Gaussian elimination is a powerful method for solving systems of linear equations, especially when dealing with larger systems. It involves manipulating a matrix representing the system using row operations to transform it into a row-echelon form, from which the solution can be easily read.

Step 1: Create the augmented matrix. The augmented matrix represents the coefficients of the variables and the constants.

Step 2: Perform row operations. Use elementary row operations (swapping rows, multiplying a row by a non-zero constant, adding a multiple of one row to another) to transform the matrix into row-echelon form (or reduced row-echelon form).

Step 3: Back-substitution. Once in row-echelon form, use back-substitution to solve for the variables.

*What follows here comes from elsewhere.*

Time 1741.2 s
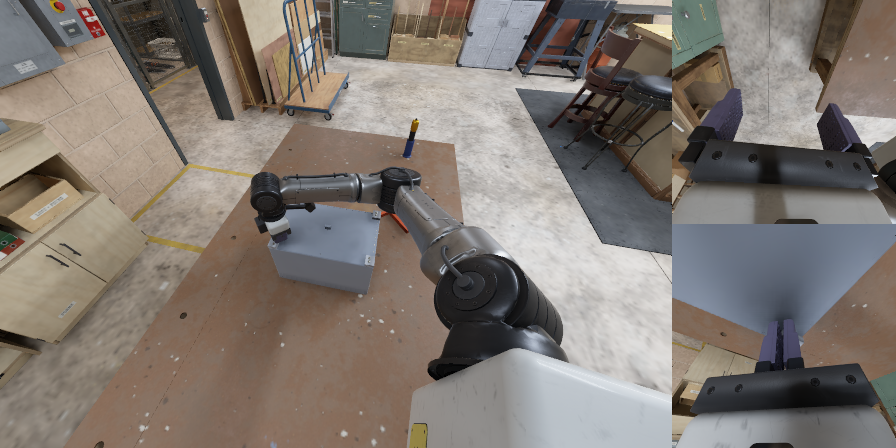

Example (using the same system):

The augmented matrix is:

[ 1  1  1 | 6 ]
[ 2 -1  1 | 3 ]
[ 1  2 -1 | 3 ]

Row operations are performed to get it into row-echelon form. This involves a series of steps to systematically eliminate variables, resulting in a triangular matrix. The process can be quite involved and requires careful attention to detail. Once in row-echelon form, back-substitution is used to solve for the variables.

Choosing the Right Method

The best method for solving a system of three variables depends on the specific equations.

• Elimination: Works well when you can easily eliminate variables by adding or subtracting equations.
• Substitution: Useful when one variable is easily isolated in one of the equations.
• Matrices: Most efficient for larger systems or systems with more complicated coefficients. It's also a more systematic and less prone to errors approach, but requires a good understanding of matrix operations.

Handling Special Cases

Remember to consider special cases:

• Infinite Solutions: If during the elimination or substitution process, you arrive at an equation like 0 = 0, it indicates infinite solutions.
• No Solution: If you arrive at an equation like 0 = a non-zero number, it indicates no solution.

Mastering systems of three variables requires practice and patience. Start with simpler examples and gradually work your way up to more complex ones. By consistently applying these methods and understanding the underlying concepts, you'll be able to confidently solve any system of three variables. Remember to always check your solutions!